定理一:给定正整数 $x$、$y$、$z$、$p$,如果 $y \bmod p = x$,那么 $(y - z) \bmod p = 0$ 等价于 $z \bmod p = x$。

证明:$y \bmod p = x$ 等价于 $y = k_1 \times p + x$,$(y-z) \bmod p = 0$ 等价于 $y - z = k_2 \times p$,$z \bmod p = x$ 等价于 $z = k_3 \times p + x$,其中 $k_1$、$k_2$、$k_3$ 都是整数,那么给定 $y = k_1 \times p + x$,有 $y - z = k_2 \times p \leftrightarrow z = (k_1 - k_2) \times p + x \leftrightarrow z = k_3 \times p + x$。

定理二:给定正整数 $x$,$y$,$z$,$p$,那么 $(y - z) \bmod p = x$ 等价于 $z \bmod p = (y - x) \bmod p$。

证明:$(y - z) \bmod p = x$ 等价于 $y - z = k_1 \times p + x$,其中 $k_1$ 是整数,经过变换有 $z = y - k_1 \times p - x = k_2 \times p + (y - x) \bmod p - k_1 \times p = (k_2 - k_1) \times p + (y - x) \bmod p$,等价于 $z \bmod p = (y - x) \bmod p$。

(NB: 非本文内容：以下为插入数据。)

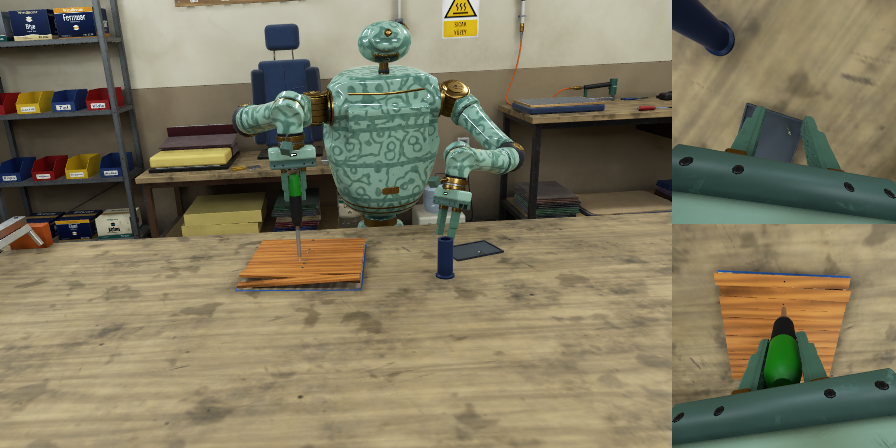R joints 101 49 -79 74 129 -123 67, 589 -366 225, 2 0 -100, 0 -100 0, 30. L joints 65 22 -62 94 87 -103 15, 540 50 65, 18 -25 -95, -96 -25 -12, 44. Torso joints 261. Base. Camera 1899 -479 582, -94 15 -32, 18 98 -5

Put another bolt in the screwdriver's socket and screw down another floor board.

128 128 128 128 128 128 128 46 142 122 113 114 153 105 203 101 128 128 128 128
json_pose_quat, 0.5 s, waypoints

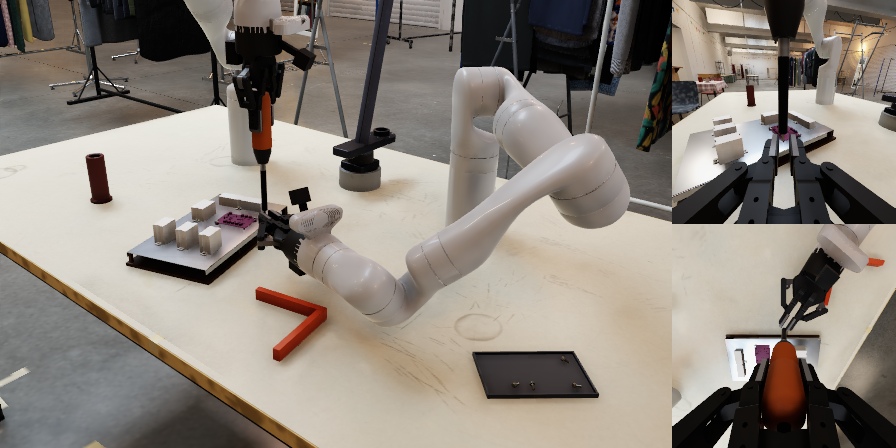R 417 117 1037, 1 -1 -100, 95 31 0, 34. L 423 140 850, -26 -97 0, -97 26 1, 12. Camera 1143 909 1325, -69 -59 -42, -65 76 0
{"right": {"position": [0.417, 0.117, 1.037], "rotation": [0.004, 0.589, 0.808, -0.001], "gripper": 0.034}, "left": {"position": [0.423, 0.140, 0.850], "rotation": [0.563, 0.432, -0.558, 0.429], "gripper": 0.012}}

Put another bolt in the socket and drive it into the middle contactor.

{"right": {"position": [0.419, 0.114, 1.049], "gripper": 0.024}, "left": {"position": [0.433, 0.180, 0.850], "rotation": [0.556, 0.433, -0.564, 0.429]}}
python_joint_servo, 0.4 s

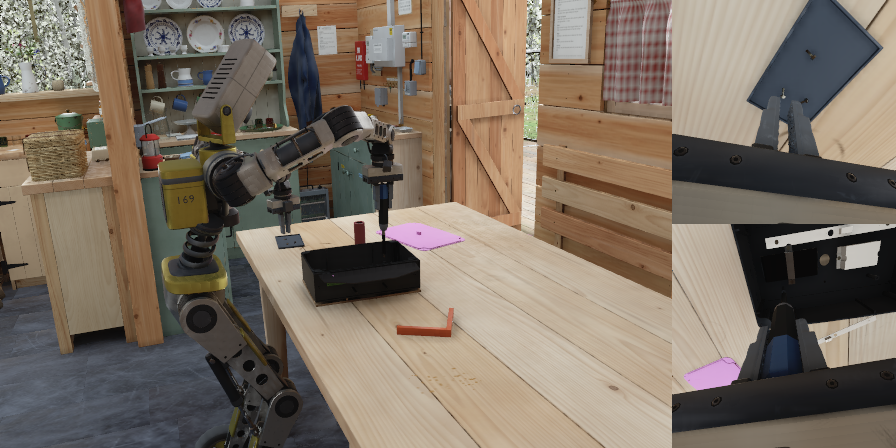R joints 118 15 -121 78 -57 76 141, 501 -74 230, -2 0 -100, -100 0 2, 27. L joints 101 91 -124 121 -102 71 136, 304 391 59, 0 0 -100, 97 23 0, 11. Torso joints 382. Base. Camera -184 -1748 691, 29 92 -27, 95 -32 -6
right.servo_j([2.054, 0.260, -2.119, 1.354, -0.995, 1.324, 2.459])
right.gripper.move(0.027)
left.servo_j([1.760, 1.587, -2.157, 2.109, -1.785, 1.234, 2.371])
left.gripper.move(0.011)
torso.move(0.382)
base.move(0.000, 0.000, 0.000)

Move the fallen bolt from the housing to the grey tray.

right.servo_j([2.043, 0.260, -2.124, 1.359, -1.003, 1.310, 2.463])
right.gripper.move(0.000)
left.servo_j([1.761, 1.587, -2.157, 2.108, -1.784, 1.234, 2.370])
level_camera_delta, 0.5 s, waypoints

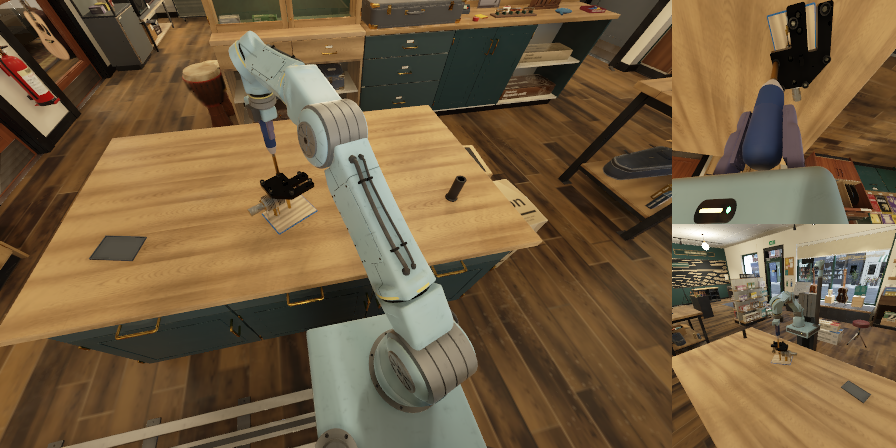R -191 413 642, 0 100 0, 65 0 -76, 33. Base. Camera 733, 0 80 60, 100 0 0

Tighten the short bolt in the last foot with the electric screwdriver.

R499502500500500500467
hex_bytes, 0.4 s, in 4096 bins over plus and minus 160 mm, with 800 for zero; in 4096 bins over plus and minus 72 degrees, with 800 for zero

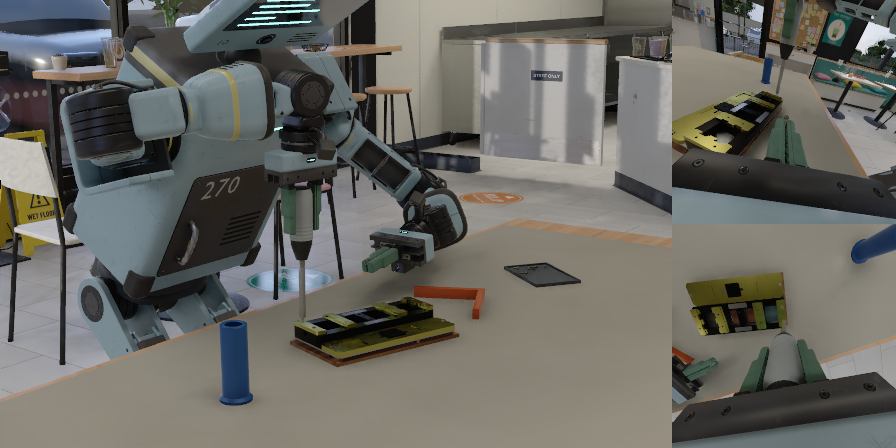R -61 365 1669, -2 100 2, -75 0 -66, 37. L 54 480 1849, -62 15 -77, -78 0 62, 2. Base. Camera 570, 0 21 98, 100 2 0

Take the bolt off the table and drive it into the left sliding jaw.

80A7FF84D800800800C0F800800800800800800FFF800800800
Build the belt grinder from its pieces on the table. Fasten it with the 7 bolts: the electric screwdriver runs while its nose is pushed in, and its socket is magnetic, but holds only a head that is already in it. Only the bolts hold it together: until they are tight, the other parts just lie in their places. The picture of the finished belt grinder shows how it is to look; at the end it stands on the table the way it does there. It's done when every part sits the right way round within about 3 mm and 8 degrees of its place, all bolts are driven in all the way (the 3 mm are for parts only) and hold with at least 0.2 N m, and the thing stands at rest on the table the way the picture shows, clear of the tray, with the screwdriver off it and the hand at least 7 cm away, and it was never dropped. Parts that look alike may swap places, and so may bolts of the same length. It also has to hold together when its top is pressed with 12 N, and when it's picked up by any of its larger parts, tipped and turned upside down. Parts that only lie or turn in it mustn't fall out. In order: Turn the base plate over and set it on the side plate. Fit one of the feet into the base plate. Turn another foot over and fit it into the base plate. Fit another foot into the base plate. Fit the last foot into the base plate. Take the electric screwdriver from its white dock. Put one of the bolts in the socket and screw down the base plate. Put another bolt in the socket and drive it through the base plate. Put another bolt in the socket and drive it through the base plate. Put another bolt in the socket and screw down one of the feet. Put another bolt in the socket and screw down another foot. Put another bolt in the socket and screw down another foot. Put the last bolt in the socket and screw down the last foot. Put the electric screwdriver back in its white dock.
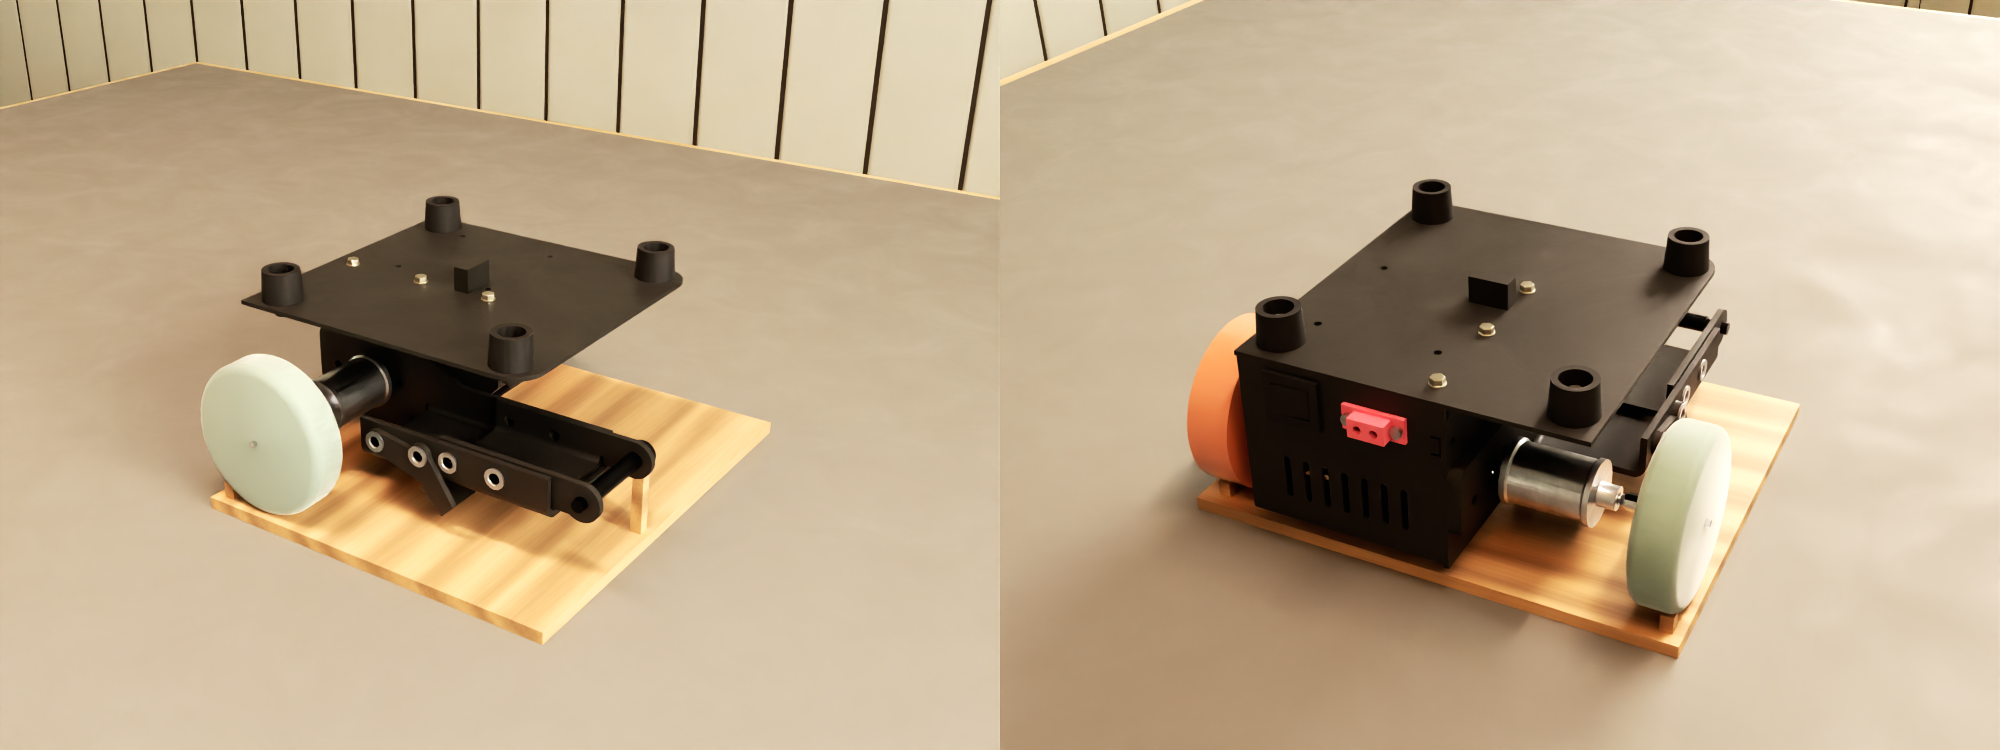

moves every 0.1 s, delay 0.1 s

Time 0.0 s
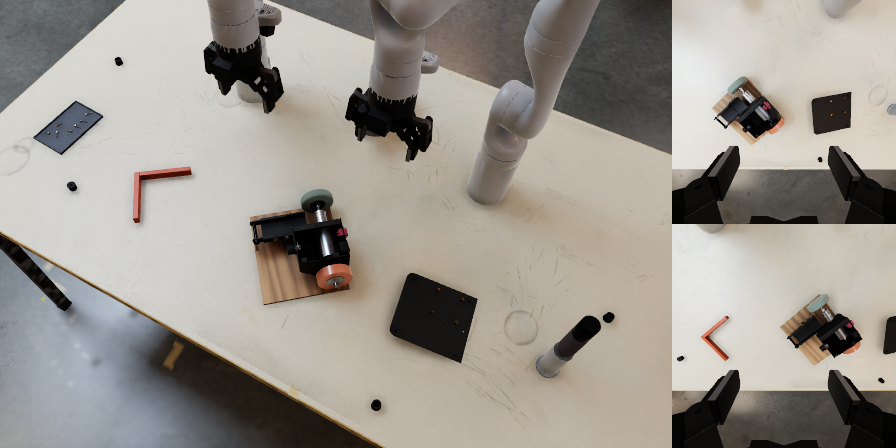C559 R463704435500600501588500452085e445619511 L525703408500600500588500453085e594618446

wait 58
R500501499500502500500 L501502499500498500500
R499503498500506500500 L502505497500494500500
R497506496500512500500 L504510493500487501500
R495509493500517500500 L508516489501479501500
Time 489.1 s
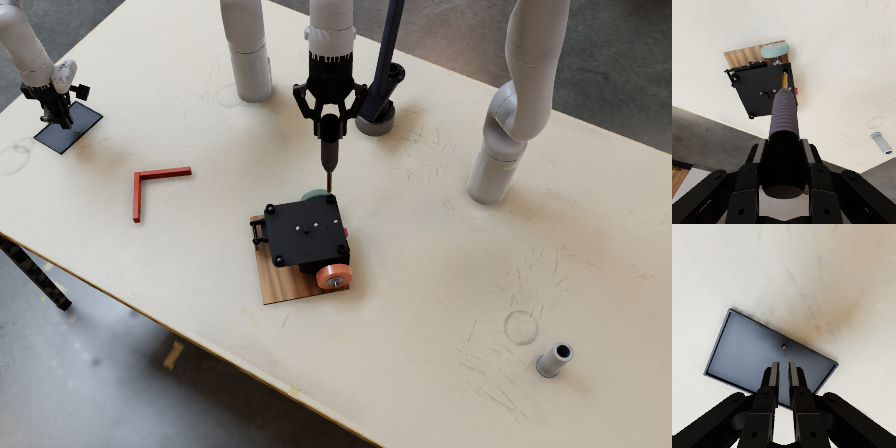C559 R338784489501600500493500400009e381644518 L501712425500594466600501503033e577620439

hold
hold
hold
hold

记数组和除以 $p$ 的余数为 $x$,如果 $x=0$ 成立,那么需要移除的最短子数组长度为 $0$。

记前 $i$ 个元素(不包括第 $i$ 个元素)的和为 $\textit{f}i$,我们考虑最右元素为 $\textit{nums}[i]$ 的所有子数组,假设最左元素为 $\textit{nums}[j]~(0 \le j \le i)$,那么对应的子数组和为 $\textit{f}{i+1}-\textit{f}j$,对应的长度为 $i-j+1$。由定理一可知,如果剩余子数组和能被 $p$ 整除,那么 $(\textit{f}{i+1}-\textit{f}j) \bmod p = x$。同时由定理二可知,$\textit{f}j \bmod p = (\textit{f}{i+1} - x) \bmod p$。因此当 $\textit{f}{i+1}$ 已知时,我们需要找到所有满足 $\textit{f}j \bmod p = (\textit{f}{i+1} - x) \bmod p$ 的 $\textit{f}_j$($0 \le j \le i$),从中找到最短子数组。

由于需要移除最短子数组,因此对于所有 $f_j$($0 \le j \le i$),只需要保存 $f_j \bmod p$ 对应的最大下标。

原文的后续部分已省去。